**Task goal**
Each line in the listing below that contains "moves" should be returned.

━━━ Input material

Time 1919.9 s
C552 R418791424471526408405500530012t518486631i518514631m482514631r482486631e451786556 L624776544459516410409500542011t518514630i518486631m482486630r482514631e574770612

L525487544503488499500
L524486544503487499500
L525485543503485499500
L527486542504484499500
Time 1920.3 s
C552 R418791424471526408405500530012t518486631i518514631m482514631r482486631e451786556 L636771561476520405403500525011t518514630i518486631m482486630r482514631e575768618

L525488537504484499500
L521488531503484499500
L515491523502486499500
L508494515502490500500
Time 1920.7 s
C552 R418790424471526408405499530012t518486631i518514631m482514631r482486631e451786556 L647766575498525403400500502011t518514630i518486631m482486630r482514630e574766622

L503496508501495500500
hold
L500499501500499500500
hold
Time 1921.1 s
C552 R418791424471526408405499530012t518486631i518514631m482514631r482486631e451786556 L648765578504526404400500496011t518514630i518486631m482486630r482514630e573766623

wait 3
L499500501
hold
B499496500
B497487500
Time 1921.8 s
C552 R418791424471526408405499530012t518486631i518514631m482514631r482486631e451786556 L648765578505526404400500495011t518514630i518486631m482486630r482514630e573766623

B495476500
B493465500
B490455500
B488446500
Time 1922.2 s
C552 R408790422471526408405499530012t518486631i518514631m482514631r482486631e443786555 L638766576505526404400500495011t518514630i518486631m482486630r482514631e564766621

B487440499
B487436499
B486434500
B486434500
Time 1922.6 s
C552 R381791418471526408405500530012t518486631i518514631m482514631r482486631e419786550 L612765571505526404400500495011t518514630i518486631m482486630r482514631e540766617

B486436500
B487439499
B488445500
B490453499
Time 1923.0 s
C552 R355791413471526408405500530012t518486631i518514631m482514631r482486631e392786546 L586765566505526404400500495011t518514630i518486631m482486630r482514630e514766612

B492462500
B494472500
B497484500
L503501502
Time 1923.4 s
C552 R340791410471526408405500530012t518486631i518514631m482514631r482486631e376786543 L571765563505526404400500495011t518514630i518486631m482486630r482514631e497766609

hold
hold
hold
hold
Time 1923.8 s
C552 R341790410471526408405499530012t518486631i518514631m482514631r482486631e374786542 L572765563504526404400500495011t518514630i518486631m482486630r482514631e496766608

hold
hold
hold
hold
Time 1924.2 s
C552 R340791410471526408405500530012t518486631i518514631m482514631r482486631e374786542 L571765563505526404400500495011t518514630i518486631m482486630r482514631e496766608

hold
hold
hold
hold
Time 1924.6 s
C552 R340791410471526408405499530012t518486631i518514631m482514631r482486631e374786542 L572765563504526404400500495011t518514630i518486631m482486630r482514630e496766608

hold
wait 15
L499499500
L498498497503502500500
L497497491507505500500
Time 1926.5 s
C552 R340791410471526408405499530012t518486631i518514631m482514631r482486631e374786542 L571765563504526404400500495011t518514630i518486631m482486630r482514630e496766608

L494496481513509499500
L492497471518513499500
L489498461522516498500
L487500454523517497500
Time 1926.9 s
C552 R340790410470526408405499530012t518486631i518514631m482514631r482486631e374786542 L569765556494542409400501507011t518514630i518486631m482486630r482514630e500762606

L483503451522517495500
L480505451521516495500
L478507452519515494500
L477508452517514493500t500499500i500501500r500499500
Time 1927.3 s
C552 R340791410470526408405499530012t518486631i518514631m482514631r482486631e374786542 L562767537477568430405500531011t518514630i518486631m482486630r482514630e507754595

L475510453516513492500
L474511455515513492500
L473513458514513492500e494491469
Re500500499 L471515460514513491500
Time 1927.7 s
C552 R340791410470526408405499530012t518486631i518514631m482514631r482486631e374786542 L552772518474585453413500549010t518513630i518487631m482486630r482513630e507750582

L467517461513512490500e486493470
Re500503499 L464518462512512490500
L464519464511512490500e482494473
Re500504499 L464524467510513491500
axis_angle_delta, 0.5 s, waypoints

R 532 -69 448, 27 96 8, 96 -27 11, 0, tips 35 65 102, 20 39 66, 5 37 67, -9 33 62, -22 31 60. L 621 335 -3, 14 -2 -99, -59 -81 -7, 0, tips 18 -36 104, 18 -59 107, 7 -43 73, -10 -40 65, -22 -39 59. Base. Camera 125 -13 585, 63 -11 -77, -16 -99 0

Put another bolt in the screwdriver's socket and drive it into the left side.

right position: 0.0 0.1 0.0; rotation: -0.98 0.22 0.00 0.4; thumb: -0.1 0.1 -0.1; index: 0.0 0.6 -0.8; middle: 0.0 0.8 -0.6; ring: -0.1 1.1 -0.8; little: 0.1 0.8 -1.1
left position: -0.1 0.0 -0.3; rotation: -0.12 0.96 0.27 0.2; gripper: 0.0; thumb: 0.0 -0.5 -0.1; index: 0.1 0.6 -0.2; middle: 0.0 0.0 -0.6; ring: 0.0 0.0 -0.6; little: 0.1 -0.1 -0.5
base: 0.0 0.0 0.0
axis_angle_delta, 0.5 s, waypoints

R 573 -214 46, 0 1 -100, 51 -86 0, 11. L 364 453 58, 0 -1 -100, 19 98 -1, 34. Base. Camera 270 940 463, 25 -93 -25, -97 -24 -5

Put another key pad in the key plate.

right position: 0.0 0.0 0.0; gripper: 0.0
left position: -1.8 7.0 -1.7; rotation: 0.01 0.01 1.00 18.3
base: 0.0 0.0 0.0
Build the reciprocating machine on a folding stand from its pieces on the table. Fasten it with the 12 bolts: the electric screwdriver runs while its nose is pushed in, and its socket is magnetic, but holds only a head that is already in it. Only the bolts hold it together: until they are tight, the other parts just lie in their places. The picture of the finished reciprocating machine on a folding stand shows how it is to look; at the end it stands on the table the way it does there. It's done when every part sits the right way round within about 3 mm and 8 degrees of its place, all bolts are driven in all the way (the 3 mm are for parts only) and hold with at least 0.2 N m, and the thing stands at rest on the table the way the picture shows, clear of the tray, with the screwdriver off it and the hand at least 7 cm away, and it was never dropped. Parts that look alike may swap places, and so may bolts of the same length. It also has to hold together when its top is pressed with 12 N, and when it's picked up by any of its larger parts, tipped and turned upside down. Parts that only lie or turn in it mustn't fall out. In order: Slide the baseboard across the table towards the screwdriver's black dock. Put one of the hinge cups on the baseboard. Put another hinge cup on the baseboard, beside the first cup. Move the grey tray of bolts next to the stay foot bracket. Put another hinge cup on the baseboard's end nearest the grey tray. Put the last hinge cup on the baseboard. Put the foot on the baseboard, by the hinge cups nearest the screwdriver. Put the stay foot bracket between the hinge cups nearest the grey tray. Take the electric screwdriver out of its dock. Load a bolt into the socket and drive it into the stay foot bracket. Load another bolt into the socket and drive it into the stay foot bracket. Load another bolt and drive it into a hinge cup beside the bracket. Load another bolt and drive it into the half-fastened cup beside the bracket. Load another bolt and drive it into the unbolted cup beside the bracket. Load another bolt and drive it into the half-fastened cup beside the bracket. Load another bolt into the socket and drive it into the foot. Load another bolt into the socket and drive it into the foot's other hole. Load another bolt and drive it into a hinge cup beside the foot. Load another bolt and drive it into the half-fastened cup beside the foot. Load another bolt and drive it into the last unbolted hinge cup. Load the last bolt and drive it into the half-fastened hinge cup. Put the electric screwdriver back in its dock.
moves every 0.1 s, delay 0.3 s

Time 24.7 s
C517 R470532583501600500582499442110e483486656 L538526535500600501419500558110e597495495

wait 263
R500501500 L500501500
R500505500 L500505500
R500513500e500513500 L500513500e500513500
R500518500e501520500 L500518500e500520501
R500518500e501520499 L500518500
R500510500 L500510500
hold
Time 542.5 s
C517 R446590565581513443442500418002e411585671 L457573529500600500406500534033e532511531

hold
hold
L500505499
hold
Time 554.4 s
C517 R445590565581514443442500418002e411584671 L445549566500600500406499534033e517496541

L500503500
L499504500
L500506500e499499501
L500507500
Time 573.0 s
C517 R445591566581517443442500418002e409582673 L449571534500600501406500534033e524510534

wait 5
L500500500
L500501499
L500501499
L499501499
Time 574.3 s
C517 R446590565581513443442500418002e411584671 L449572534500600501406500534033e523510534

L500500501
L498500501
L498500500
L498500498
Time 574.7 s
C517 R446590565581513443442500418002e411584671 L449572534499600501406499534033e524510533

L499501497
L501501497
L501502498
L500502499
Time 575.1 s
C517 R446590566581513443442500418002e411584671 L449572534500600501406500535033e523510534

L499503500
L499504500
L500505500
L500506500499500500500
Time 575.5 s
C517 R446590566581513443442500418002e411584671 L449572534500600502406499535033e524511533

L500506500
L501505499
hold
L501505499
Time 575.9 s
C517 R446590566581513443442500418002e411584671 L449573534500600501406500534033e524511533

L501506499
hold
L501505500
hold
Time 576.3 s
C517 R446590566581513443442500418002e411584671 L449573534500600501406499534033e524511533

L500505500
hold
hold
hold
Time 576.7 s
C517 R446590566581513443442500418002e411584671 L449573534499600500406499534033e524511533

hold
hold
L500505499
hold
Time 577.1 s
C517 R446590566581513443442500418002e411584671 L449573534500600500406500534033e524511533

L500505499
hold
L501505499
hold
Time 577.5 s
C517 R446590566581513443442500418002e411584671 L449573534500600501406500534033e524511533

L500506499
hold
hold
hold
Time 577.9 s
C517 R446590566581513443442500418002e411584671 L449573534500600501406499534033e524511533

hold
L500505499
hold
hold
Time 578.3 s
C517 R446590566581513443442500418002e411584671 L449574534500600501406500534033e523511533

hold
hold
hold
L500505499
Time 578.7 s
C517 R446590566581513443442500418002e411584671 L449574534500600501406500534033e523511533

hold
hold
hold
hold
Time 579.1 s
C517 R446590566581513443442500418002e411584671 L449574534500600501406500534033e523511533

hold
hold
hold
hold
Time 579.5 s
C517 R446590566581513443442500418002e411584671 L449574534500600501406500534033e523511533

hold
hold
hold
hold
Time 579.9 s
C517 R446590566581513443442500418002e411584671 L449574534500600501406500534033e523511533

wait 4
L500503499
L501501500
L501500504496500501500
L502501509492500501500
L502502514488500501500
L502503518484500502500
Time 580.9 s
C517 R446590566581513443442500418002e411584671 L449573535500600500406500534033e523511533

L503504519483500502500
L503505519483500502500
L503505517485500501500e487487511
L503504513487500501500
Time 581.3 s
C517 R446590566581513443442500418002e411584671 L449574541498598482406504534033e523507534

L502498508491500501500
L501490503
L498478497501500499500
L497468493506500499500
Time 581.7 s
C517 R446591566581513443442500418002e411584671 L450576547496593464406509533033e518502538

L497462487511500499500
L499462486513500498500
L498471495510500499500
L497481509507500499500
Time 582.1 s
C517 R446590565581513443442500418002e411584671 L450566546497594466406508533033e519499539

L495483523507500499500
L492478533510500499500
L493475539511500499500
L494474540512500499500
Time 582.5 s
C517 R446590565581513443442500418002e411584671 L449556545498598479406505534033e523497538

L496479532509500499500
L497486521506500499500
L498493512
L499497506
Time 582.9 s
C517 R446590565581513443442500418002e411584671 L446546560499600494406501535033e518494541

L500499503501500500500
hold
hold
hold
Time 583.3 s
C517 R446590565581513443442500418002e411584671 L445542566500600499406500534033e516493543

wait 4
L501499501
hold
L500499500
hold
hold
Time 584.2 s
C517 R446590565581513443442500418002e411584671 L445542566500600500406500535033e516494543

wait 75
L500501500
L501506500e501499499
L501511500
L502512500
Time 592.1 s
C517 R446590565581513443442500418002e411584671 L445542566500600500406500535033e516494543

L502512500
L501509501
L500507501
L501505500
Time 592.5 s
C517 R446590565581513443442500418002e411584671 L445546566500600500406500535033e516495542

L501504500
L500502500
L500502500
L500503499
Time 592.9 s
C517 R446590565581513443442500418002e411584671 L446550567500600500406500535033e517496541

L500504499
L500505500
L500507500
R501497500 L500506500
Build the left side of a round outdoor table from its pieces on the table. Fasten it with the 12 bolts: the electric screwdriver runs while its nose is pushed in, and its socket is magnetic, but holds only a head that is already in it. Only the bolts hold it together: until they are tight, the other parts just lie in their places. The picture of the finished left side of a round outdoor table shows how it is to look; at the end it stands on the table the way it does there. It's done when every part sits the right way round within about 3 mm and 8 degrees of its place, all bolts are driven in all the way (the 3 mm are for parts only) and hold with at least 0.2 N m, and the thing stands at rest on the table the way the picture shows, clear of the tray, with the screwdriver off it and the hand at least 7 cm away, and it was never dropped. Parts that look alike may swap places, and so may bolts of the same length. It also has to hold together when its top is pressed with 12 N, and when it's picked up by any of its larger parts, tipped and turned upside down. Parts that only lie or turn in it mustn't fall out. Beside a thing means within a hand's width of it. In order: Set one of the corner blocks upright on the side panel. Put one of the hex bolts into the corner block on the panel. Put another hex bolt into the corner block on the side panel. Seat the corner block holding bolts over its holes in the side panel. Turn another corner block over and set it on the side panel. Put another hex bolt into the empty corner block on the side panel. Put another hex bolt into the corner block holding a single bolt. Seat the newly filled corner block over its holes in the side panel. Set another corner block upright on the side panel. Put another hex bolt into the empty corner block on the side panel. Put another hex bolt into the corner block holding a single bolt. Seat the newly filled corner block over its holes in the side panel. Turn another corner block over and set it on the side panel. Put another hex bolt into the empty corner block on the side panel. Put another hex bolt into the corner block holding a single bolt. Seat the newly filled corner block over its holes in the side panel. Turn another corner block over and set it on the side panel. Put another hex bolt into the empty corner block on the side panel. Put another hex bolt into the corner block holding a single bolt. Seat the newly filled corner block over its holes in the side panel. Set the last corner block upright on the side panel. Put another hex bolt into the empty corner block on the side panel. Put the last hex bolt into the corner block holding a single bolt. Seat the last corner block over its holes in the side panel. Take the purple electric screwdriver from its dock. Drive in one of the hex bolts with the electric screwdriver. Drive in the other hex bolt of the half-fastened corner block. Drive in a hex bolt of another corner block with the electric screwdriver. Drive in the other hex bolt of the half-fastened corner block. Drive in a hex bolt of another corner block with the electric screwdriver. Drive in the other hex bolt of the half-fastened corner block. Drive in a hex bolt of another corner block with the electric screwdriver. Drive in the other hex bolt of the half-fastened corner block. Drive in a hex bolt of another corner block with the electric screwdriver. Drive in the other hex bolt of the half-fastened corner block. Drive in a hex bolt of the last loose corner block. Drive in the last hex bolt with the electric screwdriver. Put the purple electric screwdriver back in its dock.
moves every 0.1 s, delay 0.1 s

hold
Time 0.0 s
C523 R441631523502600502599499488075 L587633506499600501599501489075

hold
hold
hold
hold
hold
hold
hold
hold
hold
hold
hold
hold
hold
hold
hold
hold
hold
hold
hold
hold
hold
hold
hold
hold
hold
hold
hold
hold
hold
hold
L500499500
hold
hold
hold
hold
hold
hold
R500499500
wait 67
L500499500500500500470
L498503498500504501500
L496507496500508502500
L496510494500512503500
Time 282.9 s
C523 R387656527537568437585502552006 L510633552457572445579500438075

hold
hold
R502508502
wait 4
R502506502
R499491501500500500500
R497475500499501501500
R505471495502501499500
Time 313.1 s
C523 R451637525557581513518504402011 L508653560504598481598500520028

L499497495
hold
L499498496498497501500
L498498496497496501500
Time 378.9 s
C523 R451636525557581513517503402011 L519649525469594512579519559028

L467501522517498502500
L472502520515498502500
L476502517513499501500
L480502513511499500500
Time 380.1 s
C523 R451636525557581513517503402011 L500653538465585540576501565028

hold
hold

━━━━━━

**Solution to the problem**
moves every 0.1 s, delay 0.3 s
moves every 0.1 s, delay 0.1 s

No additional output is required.